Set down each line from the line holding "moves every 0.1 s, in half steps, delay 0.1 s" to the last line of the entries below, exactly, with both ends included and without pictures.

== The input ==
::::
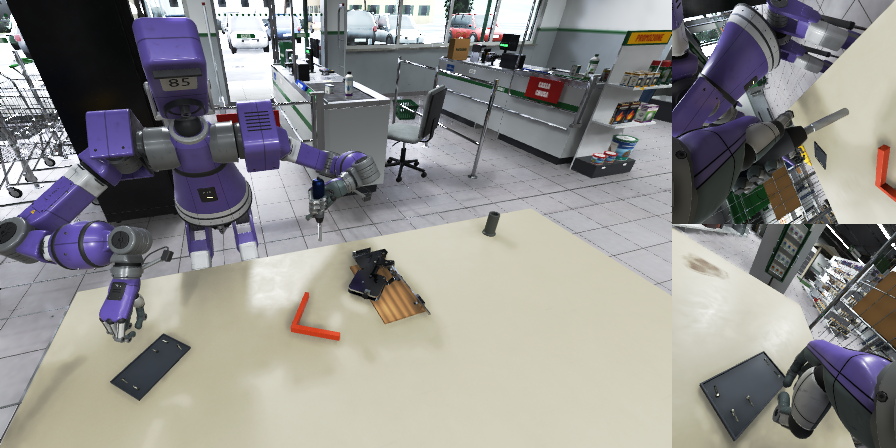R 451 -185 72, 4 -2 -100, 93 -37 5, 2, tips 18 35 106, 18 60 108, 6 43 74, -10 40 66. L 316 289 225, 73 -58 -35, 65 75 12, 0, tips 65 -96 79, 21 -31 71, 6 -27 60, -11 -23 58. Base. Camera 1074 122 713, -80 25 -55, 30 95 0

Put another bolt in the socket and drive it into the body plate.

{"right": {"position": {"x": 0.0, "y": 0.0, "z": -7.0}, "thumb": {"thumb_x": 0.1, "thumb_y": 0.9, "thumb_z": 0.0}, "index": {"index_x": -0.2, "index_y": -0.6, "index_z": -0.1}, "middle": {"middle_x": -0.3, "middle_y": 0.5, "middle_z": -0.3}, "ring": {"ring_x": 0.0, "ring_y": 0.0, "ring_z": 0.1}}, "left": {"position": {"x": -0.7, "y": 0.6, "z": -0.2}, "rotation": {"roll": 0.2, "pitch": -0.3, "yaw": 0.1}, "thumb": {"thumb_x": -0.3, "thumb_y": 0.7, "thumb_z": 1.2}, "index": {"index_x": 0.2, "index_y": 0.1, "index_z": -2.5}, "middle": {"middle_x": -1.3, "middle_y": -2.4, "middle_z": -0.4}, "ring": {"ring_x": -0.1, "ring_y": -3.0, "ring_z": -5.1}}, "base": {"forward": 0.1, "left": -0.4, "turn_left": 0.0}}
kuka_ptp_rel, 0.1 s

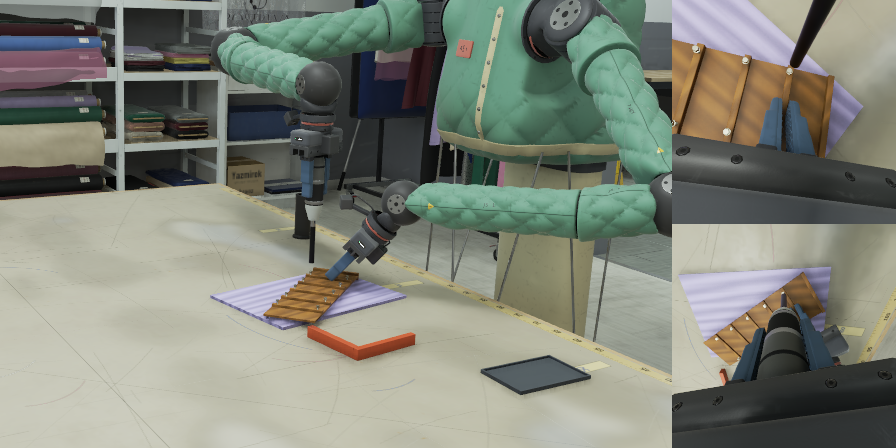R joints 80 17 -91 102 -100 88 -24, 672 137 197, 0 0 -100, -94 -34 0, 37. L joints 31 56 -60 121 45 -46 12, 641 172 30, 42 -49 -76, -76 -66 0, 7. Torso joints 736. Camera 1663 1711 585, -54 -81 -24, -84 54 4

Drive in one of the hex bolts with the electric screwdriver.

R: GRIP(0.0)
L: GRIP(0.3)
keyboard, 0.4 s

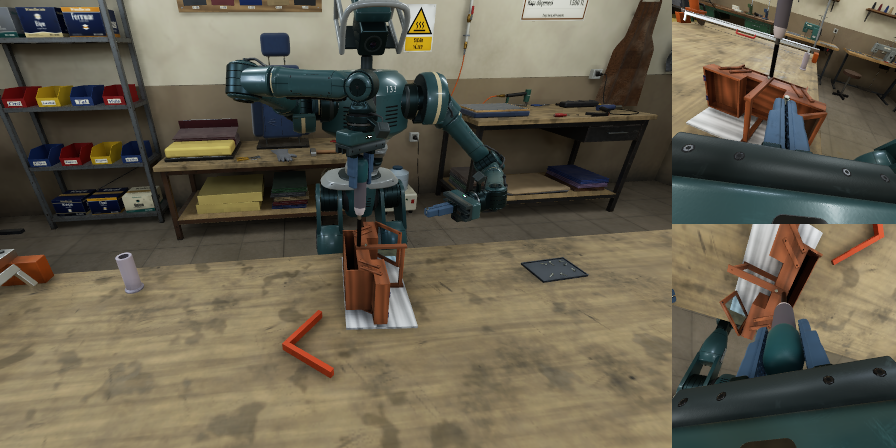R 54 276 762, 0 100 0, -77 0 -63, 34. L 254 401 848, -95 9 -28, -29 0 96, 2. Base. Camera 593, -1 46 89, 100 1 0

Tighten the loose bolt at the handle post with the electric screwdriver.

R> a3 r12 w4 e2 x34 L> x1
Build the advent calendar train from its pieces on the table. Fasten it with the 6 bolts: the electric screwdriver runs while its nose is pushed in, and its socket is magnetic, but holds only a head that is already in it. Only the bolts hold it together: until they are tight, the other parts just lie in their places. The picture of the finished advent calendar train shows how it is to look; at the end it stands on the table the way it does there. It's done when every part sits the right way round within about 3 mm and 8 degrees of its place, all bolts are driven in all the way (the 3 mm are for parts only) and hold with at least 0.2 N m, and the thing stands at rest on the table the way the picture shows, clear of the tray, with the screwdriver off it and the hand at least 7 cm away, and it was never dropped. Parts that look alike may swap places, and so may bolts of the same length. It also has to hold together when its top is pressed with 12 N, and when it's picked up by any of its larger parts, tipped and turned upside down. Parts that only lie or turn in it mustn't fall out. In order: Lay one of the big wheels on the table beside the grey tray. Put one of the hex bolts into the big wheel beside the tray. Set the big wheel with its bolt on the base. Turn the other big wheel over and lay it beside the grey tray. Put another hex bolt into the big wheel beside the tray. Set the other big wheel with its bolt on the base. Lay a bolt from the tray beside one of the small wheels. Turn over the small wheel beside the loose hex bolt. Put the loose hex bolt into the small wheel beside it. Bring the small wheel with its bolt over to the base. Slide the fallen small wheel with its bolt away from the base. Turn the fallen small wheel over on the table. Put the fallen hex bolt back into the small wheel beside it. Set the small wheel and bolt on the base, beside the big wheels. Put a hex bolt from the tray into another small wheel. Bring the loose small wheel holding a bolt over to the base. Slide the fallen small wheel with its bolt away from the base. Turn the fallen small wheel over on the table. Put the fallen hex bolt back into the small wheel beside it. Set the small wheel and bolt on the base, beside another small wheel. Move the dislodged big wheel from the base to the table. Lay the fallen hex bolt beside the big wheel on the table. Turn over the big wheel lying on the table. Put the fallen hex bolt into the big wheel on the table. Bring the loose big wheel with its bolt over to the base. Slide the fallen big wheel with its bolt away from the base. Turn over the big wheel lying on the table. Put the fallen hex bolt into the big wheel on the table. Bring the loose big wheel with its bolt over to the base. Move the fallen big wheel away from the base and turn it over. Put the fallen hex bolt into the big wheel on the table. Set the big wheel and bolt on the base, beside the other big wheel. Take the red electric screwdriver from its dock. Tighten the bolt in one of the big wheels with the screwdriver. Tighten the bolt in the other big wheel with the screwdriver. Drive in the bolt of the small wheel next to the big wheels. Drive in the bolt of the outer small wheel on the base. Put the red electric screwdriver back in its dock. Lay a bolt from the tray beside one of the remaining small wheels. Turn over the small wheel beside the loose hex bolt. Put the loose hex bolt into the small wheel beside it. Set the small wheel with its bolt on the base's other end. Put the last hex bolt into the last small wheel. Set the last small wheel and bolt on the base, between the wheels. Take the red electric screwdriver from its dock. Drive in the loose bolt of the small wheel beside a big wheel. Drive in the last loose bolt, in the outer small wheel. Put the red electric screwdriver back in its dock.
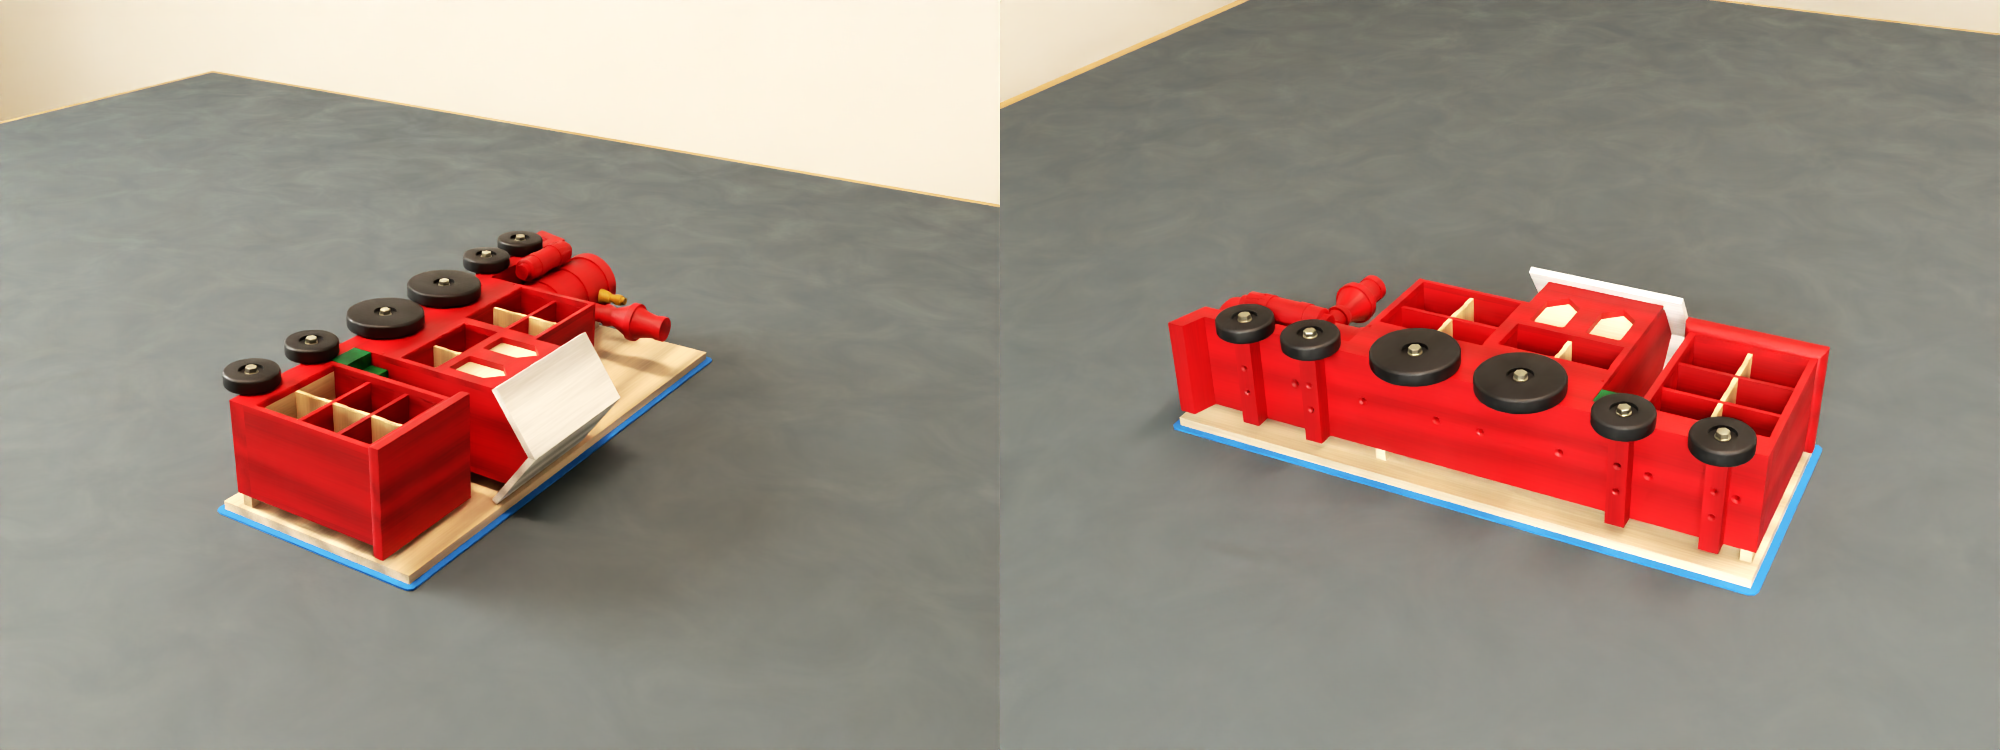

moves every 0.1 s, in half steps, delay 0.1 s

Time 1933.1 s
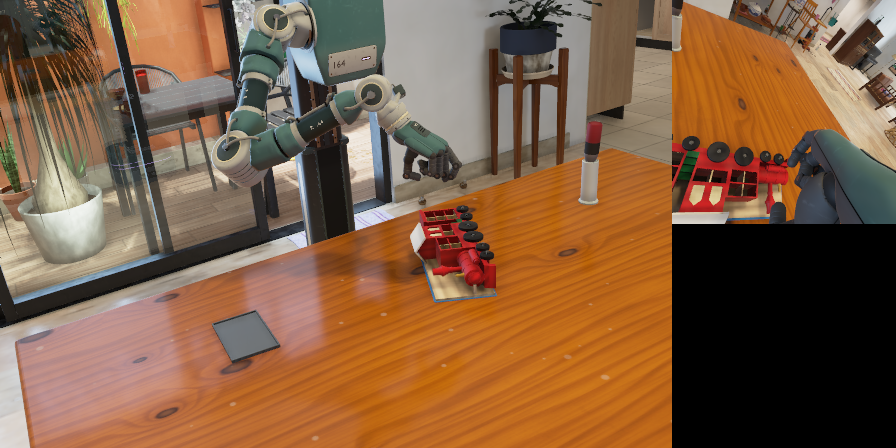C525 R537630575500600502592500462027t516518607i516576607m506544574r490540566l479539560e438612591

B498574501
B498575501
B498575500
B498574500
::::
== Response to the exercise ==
moves every 0.1 s, in half steps, delay 0.1 s

Time 1933.1 s
C525 R537630575500600502592500462027t516518607i516576607m506544574r490540566l479539560e438612591

B498574501
B498575501
B498575500
B498574500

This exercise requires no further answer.